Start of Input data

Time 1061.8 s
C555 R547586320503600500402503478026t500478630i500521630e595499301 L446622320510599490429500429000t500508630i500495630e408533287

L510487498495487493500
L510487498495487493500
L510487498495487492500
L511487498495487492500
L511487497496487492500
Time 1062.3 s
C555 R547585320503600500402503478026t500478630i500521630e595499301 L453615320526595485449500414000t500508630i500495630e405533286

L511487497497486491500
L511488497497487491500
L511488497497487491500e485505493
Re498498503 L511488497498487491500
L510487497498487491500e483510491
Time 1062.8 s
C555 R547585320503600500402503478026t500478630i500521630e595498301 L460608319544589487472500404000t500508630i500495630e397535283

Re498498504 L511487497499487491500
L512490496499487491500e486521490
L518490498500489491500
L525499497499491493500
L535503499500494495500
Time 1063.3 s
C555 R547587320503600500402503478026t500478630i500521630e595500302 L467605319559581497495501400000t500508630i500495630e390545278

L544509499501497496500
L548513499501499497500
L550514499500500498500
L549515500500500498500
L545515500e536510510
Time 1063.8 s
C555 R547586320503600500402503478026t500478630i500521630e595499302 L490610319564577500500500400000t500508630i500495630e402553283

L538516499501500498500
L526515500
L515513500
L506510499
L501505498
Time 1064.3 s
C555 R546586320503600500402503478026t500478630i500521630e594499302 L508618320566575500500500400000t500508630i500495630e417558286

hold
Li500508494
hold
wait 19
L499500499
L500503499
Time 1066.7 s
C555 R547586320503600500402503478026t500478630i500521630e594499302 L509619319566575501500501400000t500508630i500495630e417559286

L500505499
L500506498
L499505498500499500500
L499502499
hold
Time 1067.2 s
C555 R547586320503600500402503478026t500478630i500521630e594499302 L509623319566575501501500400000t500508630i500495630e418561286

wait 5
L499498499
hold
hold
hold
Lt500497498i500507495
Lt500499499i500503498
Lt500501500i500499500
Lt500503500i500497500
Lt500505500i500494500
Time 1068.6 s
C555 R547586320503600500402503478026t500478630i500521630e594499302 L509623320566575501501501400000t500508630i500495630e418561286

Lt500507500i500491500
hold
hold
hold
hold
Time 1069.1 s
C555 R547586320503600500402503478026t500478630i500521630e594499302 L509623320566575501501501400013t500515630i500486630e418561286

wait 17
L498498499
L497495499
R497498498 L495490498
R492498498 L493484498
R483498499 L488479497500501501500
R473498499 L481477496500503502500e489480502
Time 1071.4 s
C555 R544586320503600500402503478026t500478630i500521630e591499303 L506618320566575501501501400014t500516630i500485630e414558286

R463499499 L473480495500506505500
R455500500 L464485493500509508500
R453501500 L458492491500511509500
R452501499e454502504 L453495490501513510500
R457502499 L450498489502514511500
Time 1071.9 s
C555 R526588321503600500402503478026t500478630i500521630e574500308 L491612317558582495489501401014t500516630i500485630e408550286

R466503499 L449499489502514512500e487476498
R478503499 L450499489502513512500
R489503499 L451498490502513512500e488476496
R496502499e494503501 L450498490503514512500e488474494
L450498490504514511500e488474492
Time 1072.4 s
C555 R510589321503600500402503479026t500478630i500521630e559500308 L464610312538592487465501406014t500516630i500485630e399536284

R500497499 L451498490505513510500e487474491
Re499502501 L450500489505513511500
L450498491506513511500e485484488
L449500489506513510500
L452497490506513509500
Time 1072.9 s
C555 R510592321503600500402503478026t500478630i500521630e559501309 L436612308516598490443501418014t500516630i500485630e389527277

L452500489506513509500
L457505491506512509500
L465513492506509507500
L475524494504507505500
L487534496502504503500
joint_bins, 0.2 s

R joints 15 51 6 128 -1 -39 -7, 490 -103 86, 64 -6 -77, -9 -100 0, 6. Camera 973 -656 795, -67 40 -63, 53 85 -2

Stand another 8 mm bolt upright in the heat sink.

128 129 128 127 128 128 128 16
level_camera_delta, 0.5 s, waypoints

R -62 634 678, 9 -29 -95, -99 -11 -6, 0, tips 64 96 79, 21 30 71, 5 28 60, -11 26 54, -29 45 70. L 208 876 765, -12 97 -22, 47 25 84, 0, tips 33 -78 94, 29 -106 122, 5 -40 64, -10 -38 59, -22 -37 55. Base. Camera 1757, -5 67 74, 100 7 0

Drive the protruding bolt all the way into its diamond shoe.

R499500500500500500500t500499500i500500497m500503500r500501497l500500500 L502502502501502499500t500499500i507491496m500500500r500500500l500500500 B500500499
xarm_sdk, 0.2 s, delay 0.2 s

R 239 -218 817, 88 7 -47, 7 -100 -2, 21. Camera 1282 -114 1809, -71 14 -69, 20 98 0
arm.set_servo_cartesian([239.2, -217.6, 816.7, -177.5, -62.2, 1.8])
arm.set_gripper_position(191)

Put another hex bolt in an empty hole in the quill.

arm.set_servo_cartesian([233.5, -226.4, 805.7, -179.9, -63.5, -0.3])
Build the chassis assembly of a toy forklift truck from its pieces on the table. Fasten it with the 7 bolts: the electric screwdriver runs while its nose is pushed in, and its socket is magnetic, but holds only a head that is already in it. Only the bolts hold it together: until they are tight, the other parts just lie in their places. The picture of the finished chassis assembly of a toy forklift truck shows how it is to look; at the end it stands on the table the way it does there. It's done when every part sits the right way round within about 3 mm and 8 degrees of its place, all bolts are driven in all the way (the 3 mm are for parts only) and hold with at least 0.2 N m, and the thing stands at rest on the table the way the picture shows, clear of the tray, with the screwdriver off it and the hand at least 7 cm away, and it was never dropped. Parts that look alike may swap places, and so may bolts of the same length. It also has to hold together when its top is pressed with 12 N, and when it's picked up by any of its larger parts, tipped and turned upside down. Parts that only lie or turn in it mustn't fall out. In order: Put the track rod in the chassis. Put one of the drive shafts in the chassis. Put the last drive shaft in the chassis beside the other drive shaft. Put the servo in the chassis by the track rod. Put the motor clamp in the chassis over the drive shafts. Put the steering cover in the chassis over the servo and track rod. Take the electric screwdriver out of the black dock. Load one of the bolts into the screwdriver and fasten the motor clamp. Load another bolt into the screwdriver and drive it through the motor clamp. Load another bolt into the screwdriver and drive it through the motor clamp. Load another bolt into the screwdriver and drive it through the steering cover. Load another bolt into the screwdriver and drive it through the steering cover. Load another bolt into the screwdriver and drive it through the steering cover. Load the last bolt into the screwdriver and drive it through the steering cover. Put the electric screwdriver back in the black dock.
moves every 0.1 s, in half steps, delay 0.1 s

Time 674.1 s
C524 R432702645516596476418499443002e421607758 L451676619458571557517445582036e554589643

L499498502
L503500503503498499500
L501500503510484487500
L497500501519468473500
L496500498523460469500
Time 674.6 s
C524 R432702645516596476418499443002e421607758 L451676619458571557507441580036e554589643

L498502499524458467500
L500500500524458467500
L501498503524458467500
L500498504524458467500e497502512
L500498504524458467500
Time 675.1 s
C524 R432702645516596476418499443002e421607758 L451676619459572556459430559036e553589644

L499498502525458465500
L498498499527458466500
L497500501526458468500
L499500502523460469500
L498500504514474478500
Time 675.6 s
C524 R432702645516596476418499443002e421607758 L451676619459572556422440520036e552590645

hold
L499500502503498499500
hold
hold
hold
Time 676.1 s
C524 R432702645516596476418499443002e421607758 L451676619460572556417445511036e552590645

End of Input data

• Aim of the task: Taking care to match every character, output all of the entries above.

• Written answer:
Time 1061.8 s
C555 R547586320503600500402503478026t500478630i500521630e595499301 L446622320510599490429500429000t500508630i500495630e408533287

L510487498495487493500
L510487498495487493500
L510487498495487492500
L511487498495487492500
L511487497496487492500
Time 1062.3 s
C555 R547585320503600500402503478026t500478630i500521630e595499301 L453615320526595485449500414000t500508630i500495630e405533286

L511487497497486491500
L511488497497487491500
L511488497497487491500e485505493
Re498498503 L511488497498487491500
L510487497498487491500e483510491
Time 1062.8 s
C555 R547585320503600500402503478026t500478630i500521630e595498301 L460608319544589487472500404000t500508630i500495630e397535283

Re498498504 L511487497499487491500
L512490496499487491500e486521490
L518490498500489491500
L525499497499491493500
L535503499500494495500
Time 1063.3 s
C555 R547587320503600500402503478026t500478630i500521630e595500302 L467605319559581497495501400000t500508630i500495630e390545278

L544509499501497496500
L548513499501499497500
L550514499500500498500
L549515500500500498500
L545515500e536510510
Time 1063.8 s
C555 R547586320503600500402503478026t500478630i500521630e595499302 L490610319564577500500500400000t500508630i500495630e402553283

L538516499501500498500
L526515500
L515513500
L506510499
L501505498
Time 1064.3 s
C555 R546586320503600500402503478026t500478630i500521630e594499302 L508618320566575500500500400000t500508630i500495630e417558286

hold
Li500508494
hold
wait 19
L499500499
L500503499
Time 1066.7 s
C555 R547586320503600500402503478026t500478630i500521630e594499302 L509619319566575501500501400000t500508630i500495630e417559286

L500505499
L500506498
L499505498500499500500
L499502499
hold
Time 1067.2 s
C555 R547586320503600500402503478026t500478630i500521630e594499302 L509623319566575501501500400000t500508630i500495630e418561286

wait 5
L499498499
hold
hold
hold
Lt500497498i500507495
Lt500499499i500503498
Lt500501500i500499500
Lt500503500i500497500
Lt500505500i500494500
Time 1068.6 s
C555 R547586320503600500402503478026t500478630i500521630e594499302 L509623320566575501501501400000t500508630i500495630e418561286

Lt500507500i500491500
hold
hold
hold
hold
Time 1069.1 s
C555 R547586320503600500402503478026t500478630i500521630e594499302 L509623320566575501501501400013t500515630i500486630e418561286

wait 17
L498498499
L497495499
R497498498 L495490498
R492498498 L493484498
R483498499 L488479497500501501500
R473498499 L481477496500503502500e489480502
Time 1071.4 s
C555 R544586320503600500402503478026t500478630i500521630e591499303 L506618320566575501501501400014t500516630i500485630e414558286

R463499499 L473480495500506505500
R455500500 L464485493500509508500
R453501500 L458492491500511509500
R452501499e454502504 L453495490501513510500
R457502499 L450498489502514511500
Time 1071.9 s
C555 R526588321503600500402503478026t500478630i500521630e574500308 L491612317558582495489501401014t500516630i500485630e408550286

R466503499 L449499489502514512500e487476498
R478503499 L450499489502513512500
R489503499 L451498490502513512500e488476496
R496502499e494503501 L450498490503514512500e488474494
L450498490504514511500e488474492
Time 1072.4 s
C555 R510589321503600500402503479026t500478630i500521630e559500308 L464610312538592487465501406014t500516630i500485630e399536284

R500497499 L451498490505513510500e487474491
Re499502501 L450500489505513511500
L450498491506513511500e485484488
L449500489506513510500
L452497490506513509500
Time 1072.9 s
C555 R510592321503600500402503478026t500478630i500521630e559501309 L436612308516598490443501418014t500516630i500485630e389527277

L452500489506513509500
L457505491506512509500
L465513492506509507500
L475524494504507505500
L487534496502504503500
joint_bins, 0.2 s

R joints 15 51 6 128 -1 -39 -7, 490 -103 86, 64 -6 -77, -9 -100 0, 6. Camera 973 -656 795, -67 40 -63, 53 85 -2

Stand another 8 mm bolt upright in the heat sink.

128 129 128 127 128 128 128 16
level_camera_delta, 0.5 s, waypoints

R -62 634 678, 9 -29 -95, -99 -11 -6, 0, tips 64 96 79, 21 30 71, 5 28 60, -11 26 54, -29 45 70. L 208 876 765, -12 97 -22, 47 25 84, 0, tips 33 -78 94, 29 -106 122, 5 -40 64, -10 -38 59, -22 -37 55. Base. Camera 1757, -5 67 74, 100 7 0

Drive the protruding bolt all the way into its diamond shoe.

R499500500500500500500t500499500i500500497m500503500r500501497l500500500 L502502502501502499500t500499500i507491496m500500500r500500500l500500500 B500500499
xarm_sdk, 0.2 s, delay 0.2 s

R 239 -218 817, 88 7 -47, 7 -100 -2, 21. Camera 1282 -114 1809, -71 14 -69, 20 98 0
arm.set_servo_cartesian([239.2, -217.6, 816.7, -177.5, -62.2, 1.8])
arm.set_gripper_position(191)

Put another hex bolt in an empty hole in the quill.

arm.set_servo_cartesian([233.5, -226.4, 805.7, -179.9, -63.5, -0.3])
Build the chassis assembly of a toy forklift truck from its pieces on the table. Fasten it with the 7 bolts: the electric screwdriver runs while its nose is pushed in, and its socket is magnetic, but holds only a head that is already in it. Only the bolts hold it together: until they are tight, the other parts just lie in their places. The picture of the finished chassis assembly of a toy forklift truck shows how it is to look; at the end it stands on the table the way it does there. It's done when every part sits the right way round within about 3 mm and 8 degrees of its place, all bolts are driven in all the way (the 3 mm are for parts only) and hold with at least 0.2 N m, and the thing stands at rest on the table the way the picture shows, clear of the tray, with the screwdriver off it and the hand at least 7 cm away, and it was never dropped. Parts that look alike may swap places, and so may bolts of the same length. It also has to hold together when its top is pressed with 12 N, and when it's picked up by any of its larger parts, tipped and turned upside down. Parts that only lie or turn in it mustn't fall out. In order: Put the track rod in the chassis. Put one of the drive shafts in the chassis. Put the last drive shaft in the chassis beside the other drive shaft. Put the servo in the chassis by the track rod. Put the motor clamp in the chassis over the drive shafts. Put the steering cover in the chassis over the servo and track rod. Take the electric screwdriver out of the black dock. Load one of the bolts into the screwdriver and fasten the motor clamp. Load another bolt into the screwdriver and drive it through the motor clamp. Load another bolt into the screwdriver and drive it through the motor clamp. Load another bolt into the screwdriver and drive it through the steering cover. Load another bolt into the screwdriver and drive it through the steering cover. Load another bolt into the screwdriver and drive it through the steering cover. Load the last bolt into the screwdriver and drive it through the steering cover. Put the electric screwdriver back in the black dock.
moves every 0.1 s, in half steps, delay 0.1 s

Time 674.1 s
C524 R432702645516596476418499443002e421607758 L451676619458571557517445582036e554589643

L499498502
L503500503503498499500
L501500503510484487500
L497500501519468473500
L496500498523460469500
Time 674.6 s
C524 R432702645516596476418499443002e421607758 L451676619458571557507441580036e554589643

L498502499524458467500
L500500500524458467500
L501498503524458467500
L500498504524458467500e497502512
L500498504524458467500
Time 675.1 s
C524 R432702645516596476418499443002e421607758 L451676619459572556459430559036e553589644

L499498502525458465500
L498498499527458466500
L497500501526458468500
L499500502523460469500
L498500504514474478500
Time 675.6 s
C524 R432702645516596476418499443002e421607758 L451676619459572556422440520036e552590645

hold
L499500502503498499500
hold
hold
hold
Time 676.1 s
C524 R432702645516596476418499443002e421607758 L451676619460572556417445511036e552590645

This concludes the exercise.